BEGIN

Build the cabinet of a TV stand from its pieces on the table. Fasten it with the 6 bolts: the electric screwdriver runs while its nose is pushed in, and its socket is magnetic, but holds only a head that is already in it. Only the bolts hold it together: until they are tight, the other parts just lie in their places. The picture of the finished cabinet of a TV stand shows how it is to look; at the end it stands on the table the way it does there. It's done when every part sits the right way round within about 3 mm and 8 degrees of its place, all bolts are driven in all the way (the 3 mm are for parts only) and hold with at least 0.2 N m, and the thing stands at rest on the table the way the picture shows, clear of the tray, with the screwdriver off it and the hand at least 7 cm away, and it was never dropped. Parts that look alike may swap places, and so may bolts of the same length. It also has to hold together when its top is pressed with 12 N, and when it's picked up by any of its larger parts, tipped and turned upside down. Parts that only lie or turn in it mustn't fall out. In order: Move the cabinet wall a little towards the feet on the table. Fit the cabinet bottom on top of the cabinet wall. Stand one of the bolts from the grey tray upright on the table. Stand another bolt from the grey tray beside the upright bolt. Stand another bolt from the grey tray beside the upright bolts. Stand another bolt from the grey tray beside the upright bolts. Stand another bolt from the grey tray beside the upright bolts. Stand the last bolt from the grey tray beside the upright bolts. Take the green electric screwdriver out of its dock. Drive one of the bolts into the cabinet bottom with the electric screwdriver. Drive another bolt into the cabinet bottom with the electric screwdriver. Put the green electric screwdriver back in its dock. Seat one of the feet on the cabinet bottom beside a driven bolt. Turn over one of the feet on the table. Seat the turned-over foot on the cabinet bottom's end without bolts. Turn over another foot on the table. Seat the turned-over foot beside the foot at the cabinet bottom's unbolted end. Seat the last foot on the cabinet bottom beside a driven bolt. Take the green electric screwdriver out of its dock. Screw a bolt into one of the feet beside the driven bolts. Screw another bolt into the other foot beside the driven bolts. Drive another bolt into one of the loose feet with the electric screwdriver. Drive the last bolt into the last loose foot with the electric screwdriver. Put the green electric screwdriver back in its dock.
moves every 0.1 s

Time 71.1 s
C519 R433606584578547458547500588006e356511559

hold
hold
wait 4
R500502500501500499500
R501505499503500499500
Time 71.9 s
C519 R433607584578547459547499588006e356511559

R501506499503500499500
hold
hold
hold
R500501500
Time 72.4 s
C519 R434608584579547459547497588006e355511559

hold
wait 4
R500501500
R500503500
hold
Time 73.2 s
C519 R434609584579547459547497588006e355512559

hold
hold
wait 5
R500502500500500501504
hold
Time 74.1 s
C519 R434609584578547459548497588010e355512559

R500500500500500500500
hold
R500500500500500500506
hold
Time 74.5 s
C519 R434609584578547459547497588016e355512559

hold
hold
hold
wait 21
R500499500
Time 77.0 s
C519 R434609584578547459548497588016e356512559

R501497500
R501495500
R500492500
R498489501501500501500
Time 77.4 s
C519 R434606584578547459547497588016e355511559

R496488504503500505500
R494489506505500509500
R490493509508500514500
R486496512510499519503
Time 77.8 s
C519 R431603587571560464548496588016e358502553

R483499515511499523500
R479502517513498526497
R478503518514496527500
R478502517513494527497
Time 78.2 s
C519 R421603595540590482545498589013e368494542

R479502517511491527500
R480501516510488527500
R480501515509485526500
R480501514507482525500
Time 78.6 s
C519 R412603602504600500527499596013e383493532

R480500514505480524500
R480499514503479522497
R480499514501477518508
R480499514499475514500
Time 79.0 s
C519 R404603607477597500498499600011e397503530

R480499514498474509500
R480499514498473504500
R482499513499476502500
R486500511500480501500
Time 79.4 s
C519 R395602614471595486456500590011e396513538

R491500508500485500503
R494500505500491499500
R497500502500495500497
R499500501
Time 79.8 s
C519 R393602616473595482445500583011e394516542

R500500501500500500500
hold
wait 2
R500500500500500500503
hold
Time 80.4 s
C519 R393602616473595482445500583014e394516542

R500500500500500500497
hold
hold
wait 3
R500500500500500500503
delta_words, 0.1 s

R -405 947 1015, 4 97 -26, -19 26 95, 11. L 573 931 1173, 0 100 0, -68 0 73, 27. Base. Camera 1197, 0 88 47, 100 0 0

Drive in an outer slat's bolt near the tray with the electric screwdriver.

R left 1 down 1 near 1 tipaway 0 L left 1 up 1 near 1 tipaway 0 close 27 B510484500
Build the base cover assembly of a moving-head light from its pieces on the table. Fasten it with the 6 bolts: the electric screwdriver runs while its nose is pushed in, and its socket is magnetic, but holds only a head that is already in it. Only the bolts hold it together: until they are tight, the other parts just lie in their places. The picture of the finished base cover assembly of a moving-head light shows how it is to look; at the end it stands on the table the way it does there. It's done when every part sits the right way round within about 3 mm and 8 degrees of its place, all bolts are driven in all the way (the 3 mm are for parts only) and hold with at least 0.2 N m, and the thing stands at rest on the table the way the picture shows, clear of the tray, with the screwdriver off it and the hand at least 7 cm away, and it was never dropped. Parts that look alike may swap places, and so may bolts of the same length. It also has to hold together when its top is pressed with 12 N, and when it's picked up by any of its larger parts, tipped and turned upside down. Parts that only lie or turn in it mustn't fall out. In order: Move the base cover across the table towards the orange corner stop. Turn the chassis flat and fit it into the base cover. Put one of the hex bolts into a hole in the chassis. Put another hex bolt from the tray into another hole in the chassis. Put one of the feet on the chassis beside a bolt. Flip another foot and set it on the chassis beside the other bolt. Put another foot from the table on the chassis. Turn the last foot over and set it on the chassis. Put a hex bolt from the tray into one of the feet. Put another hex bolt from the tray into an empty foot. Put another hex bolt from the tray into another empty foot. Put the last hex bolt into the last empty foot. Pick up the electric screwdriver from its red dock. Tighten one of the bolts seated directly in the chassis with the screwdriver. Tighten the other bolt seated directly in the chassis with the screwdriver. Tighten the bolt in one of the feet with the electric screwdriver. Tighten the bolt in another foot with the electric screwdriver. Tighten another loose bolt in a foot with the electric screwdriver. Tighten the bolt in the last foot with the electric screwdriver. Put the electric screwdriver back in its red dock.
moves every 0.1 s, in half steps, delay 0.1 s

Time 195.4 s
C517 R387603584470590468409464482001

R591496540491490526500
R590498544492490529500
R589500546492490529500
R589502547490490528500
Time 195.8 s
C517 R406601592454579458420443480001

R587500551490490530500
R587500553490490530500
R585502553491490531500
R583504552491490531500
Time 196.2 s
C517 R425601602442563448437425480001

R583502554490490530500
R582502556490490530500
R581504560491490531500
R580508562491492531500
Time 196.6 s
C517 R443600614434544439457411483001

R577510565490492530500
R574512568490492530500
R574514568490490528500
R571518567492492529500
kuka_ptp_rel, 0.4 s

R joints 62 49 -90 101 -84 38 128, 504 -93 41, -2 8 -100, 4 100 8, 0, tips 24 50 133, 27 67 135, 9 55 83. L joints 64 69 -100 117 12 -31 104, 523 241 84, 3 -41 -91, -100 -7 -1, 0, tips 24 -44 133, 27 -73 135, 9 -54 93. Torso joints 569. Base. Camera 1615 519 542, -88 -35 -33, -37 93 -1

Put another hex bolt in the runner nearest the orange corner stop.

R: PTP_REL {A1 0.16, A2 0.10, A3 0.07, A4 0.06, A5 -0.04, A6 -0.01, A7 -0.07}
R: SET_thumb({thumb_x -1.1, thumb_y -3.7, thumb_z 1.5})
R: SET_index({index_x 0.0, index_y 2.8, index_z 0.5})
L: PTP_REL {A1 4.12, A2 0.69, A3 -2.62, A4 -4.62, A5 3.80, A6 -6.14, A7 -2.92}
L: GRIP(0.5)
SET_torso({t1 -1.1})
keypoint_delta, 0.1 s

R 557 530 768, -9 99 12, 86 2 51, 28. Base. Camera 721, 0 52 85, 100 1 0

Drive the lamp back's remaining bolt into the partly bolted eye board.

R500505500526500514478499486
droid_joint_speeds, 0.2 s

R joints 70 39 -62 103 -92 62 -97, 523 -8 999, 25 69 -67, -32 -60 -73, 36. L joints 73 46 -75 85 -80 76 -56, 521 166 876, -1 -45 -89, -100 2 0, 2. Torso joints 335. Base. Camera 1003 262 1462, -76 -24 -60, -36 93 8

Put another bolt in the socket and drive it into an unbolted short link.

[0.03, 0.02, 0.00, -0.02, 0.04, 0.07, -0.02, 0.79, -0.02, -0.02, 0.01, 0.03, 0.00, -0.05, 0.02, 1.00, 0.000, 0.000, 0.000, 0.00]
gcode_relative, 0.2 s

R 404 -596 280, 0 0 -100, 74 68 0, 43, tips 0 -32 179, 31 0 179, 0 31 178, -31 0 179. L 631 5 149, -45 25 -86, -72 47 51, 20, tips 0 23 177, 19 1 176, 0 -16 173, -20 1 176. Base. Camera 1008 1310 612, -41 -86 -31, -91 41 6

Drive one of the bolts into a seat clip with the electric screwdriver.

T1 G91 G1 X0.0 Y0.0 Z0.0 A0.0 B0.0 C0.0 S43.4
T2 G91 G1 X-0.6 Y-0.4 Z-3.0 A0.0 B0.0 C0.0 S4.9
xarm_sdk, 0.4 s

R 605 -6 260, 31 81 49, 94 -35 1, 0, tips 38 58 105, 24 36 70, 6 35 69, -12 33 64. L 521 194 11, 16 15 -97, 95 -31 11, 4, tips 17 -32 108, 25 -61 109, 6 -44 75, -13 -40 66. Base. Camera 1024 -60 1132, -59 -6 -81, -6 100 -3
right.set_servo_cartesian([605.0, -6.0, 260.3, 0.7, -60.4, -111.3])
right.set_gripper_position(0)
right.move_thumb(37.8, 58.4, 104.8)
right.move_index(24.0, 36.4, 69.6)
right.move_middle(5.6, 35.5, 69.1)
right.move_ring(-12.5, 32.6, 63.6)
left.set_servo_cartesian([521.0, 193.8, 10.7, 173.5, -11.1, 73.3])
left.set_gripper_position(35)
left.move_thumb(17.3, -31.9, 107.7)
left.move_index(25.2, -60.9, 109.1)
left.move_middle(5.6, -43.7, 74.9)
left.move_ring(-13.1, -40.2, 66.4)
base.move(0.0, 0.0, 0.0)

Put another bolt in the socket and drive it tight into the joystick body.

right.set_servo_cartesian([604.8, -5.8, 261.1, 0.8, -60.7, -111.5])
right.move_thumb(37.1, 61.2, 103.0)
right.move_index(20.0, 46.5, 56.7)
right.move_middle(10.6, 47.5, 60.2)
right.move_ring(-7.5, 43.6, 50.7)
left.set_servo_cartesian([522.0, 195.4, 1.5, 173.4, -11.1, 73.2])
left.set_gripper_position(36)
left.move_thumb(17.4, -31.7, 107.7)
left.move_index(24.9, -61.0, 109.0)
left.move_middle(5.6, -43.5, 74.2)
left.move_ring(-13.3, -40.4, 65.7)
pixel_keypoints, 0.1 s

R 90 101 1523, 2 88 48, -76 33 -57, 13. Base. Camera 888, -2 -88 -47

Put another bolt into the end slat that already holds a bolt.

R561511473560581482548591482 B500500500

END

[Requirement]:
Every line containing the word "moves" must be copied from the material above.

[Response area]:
moves every 0.1 s
moves every 0.1 s, in half steps, delay 0.1 s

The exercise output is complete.